Харриет инстинктивно попыталась воспротивиться нажиму и оставить щенка у себя на коленях, но холодная сила в глазах и тоне доктора говорила, что этот человек ожидает — и обычно добивается — немедленного подчинения своим требованиям, что между ними происходит почти борьба воли. В конце концов она позорно сдалась, передала щенка, и, к стыду Харриет, тот мгновенно устроился на колене доктора и тут же заснул, даже не попробовав на зуб шерстяные брюки.
— Вот видите, — тихо сказал доктор, поглаживая песика. — Малыш знает, где ему хорошо. Кстати, как вы назовете своего питомца?
— Еще не думала, — натянуто ответила Харриет.
— Тогда нареките его Соломоном. Это имя ко многому обязывает, и он должен его оправдать: все лабрадоры — умницы.
— Я подумаю об имени, когда придет время, — ответила девушка, словно и не собиралась воспользоваться этим предложением.
— И не назовете его Соломоном?
— Нет. Н-нет, не думаю.
Доктор снова улыбнулся. Эта возмутительно непонятная, загадочная улыбка начинала выводить Харриет из терпения.
— Скажите мне, — вдруг произнес доктор Дрю, словно имел абсолютное право знать ответ, — сейчас вам где-то между двадцатью четырьмя и двадцатью шестью, почему вы не замужем? Потому, что ваша художническая душа алчет свободы, или потому, что привыкли отшивать мужчин этими вашими зелеными глазами? И этим ядовитым время от времени язычком!
Она ответила сразу и довольно бойко:
— Конечно, из-за ядовитого язычка. И моих зеленых глаз!
— Ничего общего со страстным стремлением к свободе?
— Насколько мне известно, ничего. Но меня никогда не подвергали психоанализу. Возможно, психоанализ выявил бы несколько таких качеств, о которых я даже не подозревала.
— Возможно.
— Вы же не занимаетесь гипнозом? — спросила Харриет, теряясь в догадках, что же в его темных глазах так завораживает ее.
— Не беспокойтесь. — Доктор почти ласково улыбнулся. — Вас я не загипнотизирую.
Харриет поспешно встала и прошла через всю комнату к картине на дальней стене. Это была довольно приличная акварель, и она подумала, что узнает художника… но не успела посмотреть на подпись автора, как за ее спиной появился доктор Дрю.

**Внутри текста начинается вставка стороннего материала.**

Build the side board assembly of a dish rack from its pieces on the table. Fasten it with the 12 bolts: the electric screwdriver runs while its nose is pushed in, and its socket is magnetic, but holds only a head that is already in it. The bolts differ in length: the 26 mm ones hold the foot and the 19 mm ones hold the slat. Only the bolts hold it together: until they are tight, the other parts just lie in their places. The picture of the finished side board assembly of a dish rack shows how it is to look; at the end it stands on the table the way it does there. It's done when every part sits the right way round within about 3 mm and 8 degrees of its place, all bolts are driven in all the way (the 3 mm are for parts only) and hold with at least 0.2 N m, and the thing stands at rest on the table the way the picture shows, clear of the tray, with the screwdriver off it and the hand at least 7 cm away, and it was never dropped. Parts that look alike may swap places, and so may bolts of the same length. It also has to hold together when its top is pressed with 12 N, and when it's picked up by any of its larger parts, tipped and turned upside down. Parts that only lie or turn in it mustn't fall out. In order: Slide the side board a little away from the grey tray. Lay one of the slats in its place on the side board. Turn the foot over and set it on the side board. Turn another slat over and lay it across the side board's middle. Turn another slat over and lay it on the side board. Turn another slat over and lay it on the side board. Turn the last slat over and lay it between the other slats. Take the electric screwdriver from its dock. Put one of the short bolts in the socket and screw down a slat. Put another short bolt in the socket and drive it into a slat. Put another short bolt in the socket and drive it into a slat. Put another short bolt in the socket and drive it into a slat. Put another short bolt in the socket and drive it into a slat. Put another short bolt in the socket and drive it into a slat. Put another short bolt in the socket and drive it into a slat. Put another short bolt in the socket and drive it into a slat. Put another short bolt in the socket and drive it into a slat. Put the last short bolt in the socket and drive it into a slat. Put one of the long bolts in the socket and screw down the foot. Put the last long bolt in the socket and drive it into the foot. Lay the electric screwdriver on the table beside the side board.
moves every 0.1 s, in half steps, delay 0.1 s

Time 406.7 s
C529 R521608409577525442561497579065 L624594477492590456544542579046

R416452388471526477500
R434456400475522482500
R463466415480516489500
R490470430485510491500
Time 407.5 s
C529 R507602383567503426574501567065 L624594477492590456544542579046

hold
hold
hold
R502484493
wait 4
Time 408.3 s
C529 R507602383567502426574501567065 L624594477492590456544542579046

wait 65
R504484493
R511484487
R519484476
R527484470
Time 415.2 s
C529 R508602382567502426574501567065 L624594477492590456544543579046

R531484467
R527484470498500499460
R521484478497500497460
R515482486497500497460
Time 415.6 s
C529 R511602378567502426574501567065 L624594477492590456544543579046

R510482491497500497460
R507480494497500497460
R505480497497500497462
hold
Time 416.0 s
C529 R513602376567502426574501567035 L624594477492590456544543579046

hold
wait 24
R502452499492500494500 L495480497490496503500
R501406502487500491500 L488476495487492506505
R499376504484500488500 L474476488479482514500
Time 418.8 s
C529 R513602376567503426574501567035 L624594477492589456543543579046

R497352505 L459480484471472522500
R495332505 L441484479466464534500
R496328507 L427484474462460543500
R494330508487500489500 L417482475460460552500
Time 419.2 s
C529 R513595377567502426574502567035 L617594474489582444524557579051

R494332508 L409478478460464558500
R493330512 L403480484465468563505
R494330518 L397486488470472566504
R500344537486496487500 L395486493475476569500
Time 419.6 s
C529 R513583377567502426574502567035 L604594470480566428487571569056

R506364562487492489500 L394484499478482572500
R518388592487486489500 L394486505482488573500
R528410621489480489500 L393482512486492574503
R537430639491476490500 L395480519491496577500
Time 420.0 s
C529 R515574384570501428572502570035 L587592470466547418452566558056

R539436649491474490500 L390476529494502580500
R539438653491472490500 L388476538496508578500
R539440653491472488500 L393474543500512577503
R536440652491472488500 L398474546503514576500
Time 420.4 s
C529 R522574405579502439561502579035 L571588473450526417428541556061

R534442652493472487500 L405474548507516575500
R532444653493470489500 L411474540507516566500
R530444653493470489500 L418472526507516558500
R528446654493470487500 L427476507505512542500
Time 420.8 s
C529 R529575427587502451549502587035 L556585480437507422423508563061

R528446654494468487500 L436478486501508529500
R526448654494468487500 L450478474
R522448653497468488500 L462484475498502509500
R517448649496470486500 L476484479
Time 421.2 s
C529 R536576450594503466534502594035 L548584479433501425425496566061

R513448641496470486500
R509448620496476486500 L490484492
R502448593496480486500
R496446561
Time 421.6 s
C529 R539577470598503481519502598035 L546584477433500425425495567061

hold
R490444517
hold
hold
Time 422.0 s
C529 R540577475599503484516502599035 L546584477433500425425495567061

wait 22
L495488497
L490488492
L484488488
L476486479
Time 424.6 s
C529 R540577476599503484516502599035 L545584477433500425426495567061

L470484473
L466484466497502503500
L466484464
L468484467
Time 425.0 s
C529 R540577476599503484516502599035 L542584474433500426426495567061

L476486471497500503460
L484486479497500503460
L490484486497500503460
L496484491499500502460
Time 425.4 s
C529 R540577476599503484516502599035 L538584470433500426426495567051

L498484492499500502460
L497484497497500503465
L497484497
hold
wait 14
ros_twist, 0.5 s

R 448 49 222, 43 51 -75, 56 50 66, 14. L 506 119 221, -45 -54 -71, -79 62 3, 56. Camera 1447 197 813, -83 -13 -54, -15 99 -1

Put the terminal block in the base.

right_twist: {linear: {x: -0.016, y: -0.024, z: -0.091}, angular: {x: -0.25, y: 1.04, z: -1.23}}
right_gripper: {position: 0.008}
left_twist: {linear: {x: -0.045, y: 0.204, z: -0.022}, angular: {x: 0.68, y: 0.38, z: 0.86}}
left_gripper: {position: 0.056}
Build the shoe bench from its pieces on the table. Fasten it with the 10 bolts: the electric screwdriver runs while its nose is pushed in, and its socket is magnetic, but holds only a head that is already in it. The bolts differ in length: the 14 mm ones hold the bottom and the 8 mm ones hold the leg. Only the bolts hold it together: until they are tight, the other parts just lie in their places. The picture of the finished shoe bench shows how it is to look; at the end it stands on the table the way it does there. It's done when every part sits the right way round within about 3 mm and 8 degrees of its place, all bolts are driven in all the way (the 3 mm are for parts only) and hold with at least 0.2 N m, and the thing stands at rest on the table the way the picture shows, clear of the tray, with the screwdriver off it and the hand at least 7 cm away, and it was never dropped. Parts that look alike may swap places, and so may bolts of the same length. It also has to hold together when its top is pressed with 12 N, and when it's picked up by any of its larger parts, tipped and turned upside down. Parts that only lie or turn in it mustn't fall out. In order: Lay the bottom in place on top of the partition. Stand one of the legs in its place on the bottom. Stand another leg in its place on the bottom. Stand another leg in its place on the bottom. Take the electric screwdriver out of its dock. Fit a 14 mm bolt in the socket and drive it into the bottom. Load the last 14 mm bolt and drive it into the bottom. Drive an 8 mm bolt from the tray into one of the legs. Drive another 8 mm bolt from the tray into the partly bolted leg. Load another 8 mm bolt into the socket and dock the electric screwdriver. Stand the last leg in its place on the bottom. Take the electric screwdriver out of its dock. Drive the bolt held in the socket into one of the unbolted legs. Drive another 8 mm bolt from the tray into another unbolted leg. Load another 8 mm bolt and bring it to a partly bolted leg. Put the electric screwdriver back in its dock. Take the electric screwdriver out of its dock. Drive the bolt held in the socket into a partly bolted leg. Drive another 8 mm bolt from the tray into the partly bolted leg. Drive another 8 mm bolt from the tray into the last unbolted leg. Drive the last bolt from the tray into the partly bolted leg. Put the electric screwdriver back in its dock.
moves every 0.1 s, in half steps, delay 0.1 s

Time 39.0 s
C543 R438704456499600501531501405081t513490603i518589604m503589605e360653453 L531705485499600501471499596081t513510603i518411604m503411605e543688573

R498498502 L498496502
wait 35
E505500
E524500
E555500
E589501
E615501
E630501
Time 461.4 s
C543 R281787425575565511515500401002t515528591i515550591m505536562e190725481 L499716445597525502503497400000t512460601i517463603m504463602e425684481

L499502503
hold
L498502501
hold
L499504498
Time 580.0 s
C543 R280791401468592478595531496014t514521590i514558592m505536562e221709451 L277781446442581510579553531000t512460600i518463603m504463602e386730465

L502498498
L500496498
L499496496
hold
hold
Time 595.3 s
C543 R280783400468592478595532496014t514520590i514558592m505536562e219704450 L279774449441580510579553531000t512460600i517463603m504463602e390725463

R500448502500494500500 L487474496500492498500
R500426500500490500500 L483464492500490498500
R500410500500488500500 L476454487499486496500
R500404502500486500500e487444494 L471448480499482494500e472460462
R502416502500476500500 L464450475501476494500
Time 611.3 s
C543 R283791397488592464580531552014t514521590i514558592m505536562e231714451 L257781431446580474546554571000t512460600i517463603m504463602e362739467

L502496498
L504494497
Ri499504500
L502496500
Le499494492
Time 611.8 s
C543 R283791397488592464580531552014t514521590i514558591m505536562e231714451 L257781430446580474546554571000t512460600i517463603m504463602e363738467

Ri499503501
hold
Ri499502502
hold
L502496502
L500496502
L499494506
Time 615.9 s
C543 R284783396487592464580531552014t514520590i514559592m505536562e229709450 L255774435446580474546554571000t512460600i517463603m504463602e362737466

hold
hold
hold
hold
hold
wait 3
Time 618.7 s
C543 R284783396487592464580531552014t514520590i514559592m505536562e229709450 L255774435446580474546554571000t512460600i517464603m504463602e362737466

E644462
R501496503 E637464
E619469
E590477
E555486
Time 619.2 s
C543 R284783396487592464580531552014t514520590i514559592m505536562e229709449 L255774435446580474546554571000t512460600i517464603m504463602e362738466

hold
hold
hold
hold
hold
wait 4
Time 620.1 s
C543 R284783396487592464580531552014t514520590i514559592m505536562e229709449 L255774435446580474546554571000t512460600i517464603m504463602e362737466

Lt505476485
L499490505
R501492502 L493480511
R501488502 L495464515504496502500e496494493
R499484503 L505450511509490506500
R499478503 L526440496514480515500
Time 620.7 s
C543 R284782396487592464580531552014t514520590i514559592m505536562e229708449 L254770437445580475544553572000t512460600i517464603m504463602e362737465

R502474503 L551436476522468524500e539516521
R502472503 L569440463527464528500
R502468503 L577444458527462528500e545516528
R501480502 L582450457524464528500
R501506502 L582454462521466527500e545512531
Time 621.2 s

— Недурно, — заметила Харриет и задохнулась, словно от долгого бега.
Филип Дрю согласился, что картина неплохая.
Харриет перешла к книжному шкафу и стала рассматривать книги. Предположив, что все они принадлежат доктору Парксу, она снимала некоторые с полок и вдруг обнаружила на форзаце одной из них имя Филипа Дрю: это оказался томик особенно любимого ею поэта. В некотором удивлении Харриет обернулась и обнаружила доктора у себя за спиной.
С азартом она воскликнула:
— Так вы читаете Теннисона! Не думала, что в наше время у него много поклонников.
— Почему же? Теннисон всегда будет Теннисоном… или его любишь, или нет. Я в числе тех, кто любит.
— О, я так рада! — Харриет даже не заметила своей восторженности; она словно нашла родного брата. — Потому что безумно его люблю… даже «Идем в сад, Мод». Честно говоря, это одно из моих любимых стихотворений.
— И мое тоже.
— Правда?
Доктор улыбнулся — но на этот раз просто, без загадочного или насмешливого выражения. Потом, к большому замешательству Харриет, понюхал ее волосы.
— Что это? — спросил он.
— Что «что»?
— Ваши духи.
— «Лилия долины».
— Не меняйте их, — сказал он. — Они вам подходят.